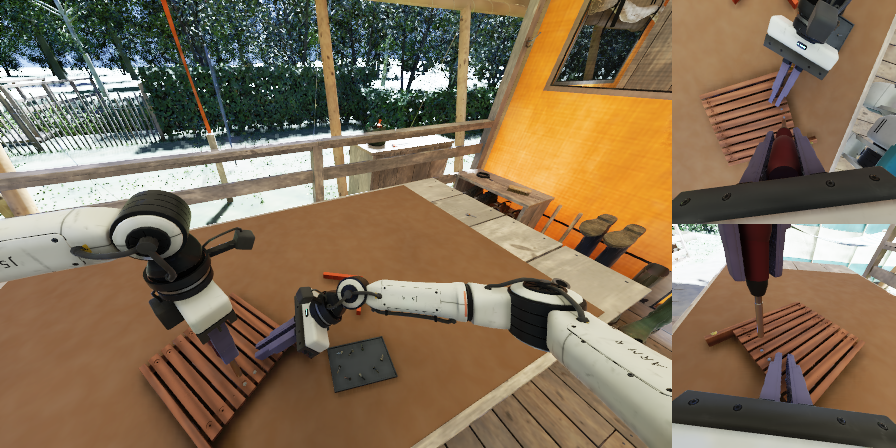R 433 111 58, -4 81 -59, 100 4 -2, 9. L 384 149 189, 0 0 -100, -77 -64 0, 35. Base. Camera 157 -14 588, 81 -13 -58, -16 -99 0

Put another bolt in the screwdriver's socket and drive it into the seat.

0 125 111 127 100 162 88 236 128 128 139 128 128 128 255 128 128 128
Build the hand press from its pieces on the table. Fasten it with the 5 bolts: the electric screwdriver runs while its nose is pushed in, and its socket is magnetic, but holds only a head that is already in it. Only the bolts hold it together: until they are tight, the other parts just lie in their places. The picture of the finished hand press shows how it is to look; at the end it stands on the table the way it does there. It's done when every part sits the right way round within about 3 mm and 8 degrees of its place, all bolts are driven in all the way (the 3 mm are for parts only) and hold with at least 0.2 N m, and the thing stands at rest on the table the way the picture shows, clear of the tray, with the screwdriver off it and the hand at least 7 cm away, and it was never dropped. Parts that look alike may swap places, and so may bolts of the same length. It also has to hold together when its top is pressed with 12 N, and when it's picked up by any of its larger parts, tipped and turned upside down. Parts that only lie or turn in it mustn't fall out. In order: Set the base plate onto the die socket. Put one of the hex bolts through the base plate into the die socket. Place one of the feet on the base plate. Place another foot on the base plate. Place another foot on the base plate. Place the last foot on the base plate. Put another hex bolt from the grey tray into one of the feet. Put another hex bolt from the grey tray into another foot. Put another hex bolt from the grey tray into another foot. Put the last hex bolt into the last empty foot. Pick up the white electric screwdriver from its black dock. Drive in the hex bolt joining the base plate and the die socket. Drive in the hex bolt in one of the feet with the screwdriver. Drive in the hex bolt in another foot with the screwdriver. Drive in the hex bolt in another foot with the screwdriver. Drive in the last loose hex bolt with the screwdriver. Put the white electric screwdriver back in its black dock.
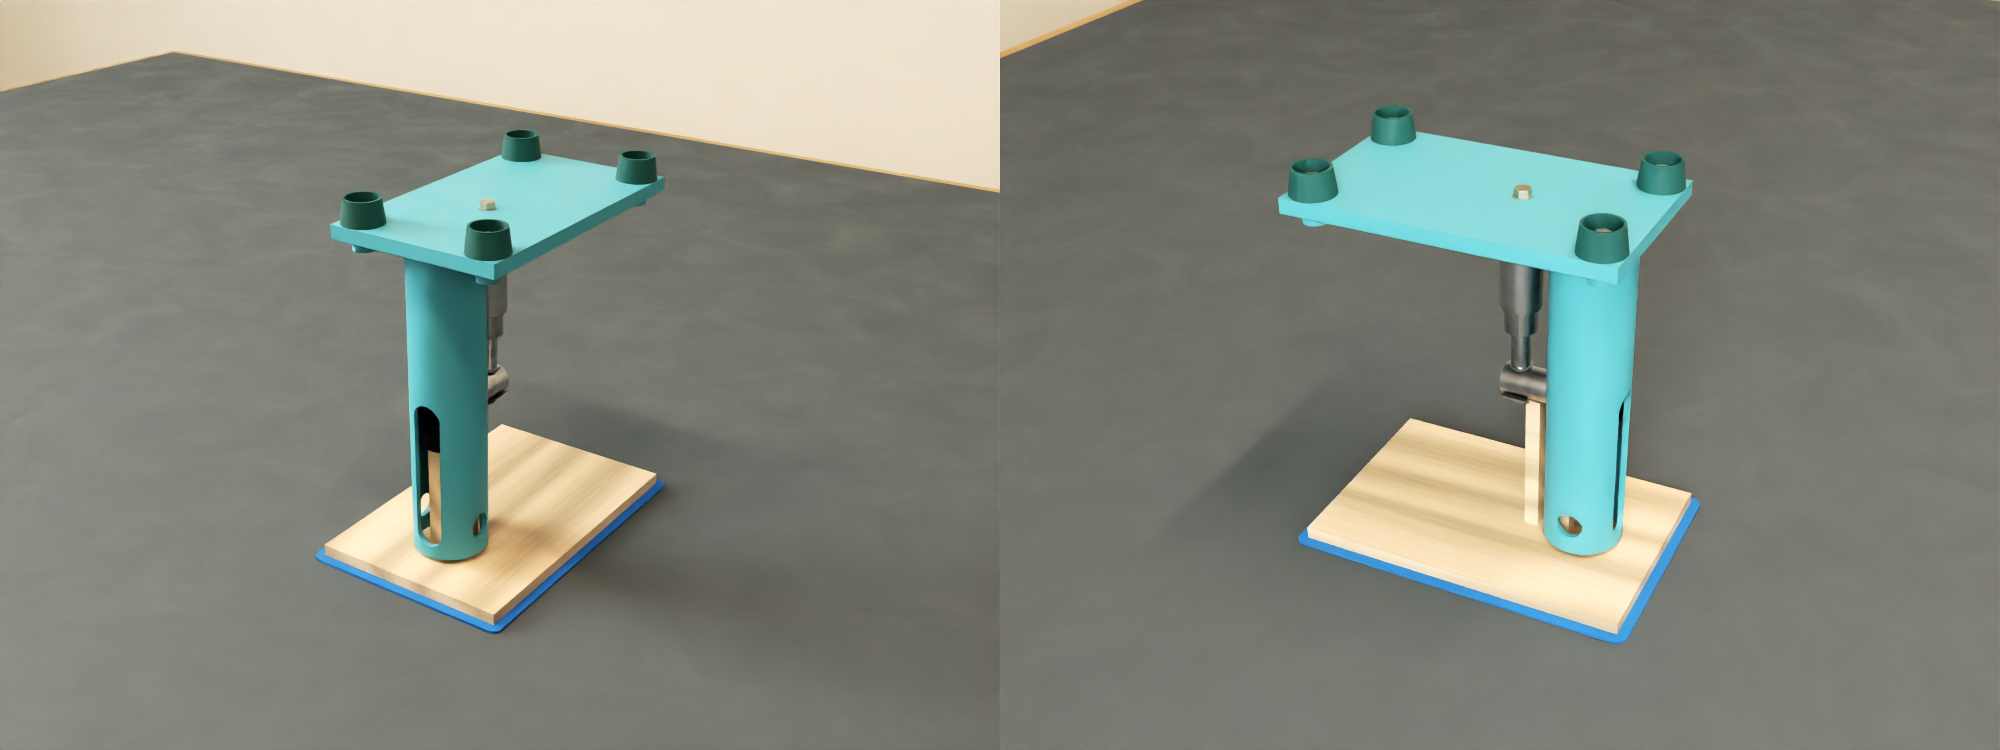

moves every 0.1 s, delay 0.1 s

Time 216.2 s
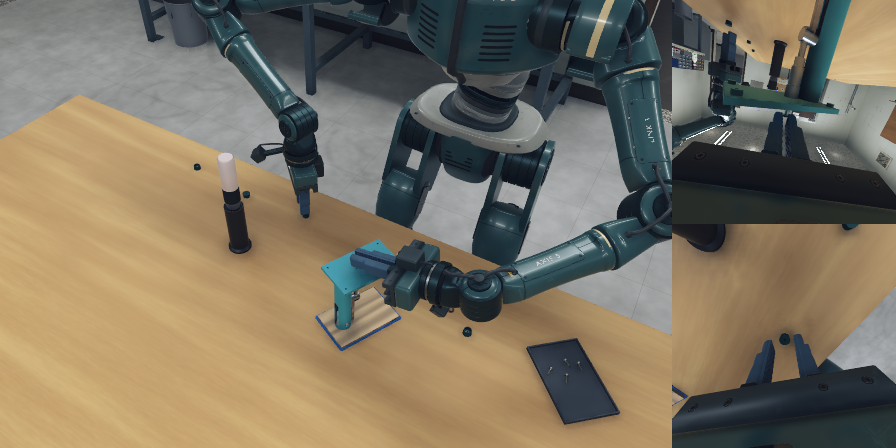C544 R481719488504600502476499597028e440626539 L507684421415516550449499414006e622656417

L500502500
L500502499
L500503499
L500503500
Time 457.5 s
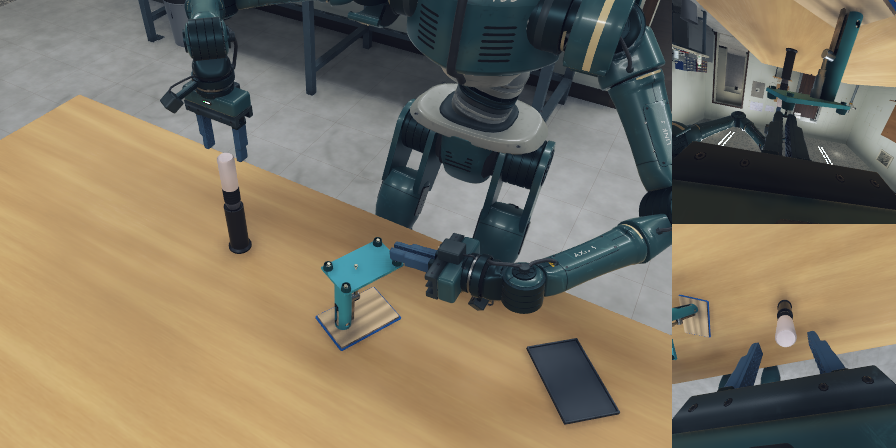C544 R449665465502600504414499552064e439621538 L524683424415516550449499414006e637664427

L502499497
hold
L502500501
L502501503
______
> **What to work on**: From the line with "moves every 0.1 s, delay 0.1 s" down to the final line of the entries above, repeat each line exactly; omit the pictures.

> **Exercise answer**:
moves every 0.1 s, delay 0.1 s

Time 216.2 s
C544 R481719488504600502476499597028e440626539 L507684421415516550449499414006e622656417

L500502500
L500502499
L500503499
L500503500
Time 457.5 s
C544 R449665465502600504414499552064e439621538 L524683424415516550449499414006e637664427

L502499497
hold
L502500501
L502501503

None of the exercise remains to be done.